As condições meteorológicas no voo de ida eram VFR, com 10 milhas de visibilidade sob um teto de 9.000 pés com céu encoberto. Mas na volta rumo oeste, as condições estavam ficando feias. Às 18h44, Riverton – cerca de 20 mn a nordeste de Lander, situada na rota de voo – relatava duas milhas de visibilidade com neve leve e, por volta das 19h00, o teto tinha descido para 2.600 pés, com céu nublado. Um METAR especial divulgado às 19h29 reportou 3/4 de milhas de visibilidade, com visibilidade vertical de apenas 800 pés.

Embora ainda prevalecessem condições visuais em Gillette, parece que o piloto teve problemas para se orientar. Os dados de sua trilha de voo, recuperados do seu GPS portátil, mostravam uma série de curvas pouco depois da decolagem – uma proa inicial do norte para sudoeste, então para sudeste, de volta para sudoeste, então 180 graus para nordeste – antes de começar a seguir a rodovia estadual 59 rumo ao sul. Depois de acompanhar a rodovia por 10 milhas, ele virou para a direita e voou rumo sudoeste sobre uma região com população esparsa.

De acordo com seus familiares, o piloto voava pelo Wyoming desde o início dos anos 80 e conhecia bem aquela rota. O terreno se eleva a oeste: no espaço de 30 milhas entre Rattlesnake Hills e o flanco sul das Big Horn Mountais, a elevação da base chega perto dos 6.000 pés, com o topo dos montes atingindo 7.314 pés. O Cessna 182 voou em direção a essa área em altitudes entre 6.800 e 7.300 pés.

Com o teto baixando, a visibilidade diminuindo e o terreno se elevando, o piloto colidiu contra o solo a uma altitude de 6.500 pés. Um alerta foi emitido na manhã seguinte e, cerca de três horas depois, a Patrulha Aérea Civil localizou os destroços aproximadamente 45 mn a leste de Riverton. A aeronave tinha atingido o terreno ondulado e coberto de neve em uma atitude de asas niveladas, impactando primeiro o trem de pouso dianteiro e, em seguida, a ponta da asa direita.
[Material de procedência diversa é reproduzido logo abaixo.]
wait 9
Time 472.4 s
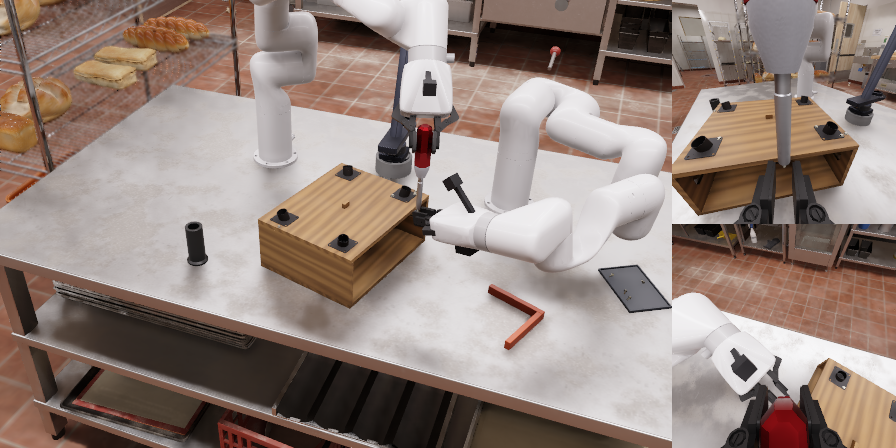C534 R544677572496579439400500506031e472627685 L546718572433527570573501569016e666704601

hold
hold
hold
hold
O piloto e o passageiros foram feridos fatalmente.

Os destroços principais foram parar a cerca de 100 metros do primeiro ponto de impacto, enquanto que o motor foi encontrado cerca de 70 metros depois. O NTSB divulgou que “A fuselagem e a cabine foram destruídos”. Os cintos de segurança de ombro não tinham sido usados.

Os dados do GPS do piloto mostraram que durante os últimos dois minutos do voo o avião manteve velocidade e direção relativamente constantes, mas desceu continuamente da altitude de 7.016 pés para 6.455 pés. A elevação do terreno no local do acidente era de cerca de 6.500 pés. No momento do acidente, as condições meteorológicas no local incluíam ventos de altitude, neve e pouca visibilidade, o que tornava mais difícil a manutenção do contato visual com a paisagem coberta de neve. O NTSB mencionou o inadequado planejamento pré-voo por parte do piloto como fator contribuinte para a sua decisão fatal de continuar voando para oeste depois de perder as referências visuais.

Não ficar sabendo de más notícias pode ser benéfico em outros aspectos da vida, mas, no ar, aquilo que você não tomou conhecimento pode matá-lo. A meteorologia é particularmente mutável, e muda rapidamente. Vale a pena gastar alguns minutos extras entre as pernas da sua rota para ver se as coisas ainda estão conforme planejado, bem como decidir o que fazer quando não estão.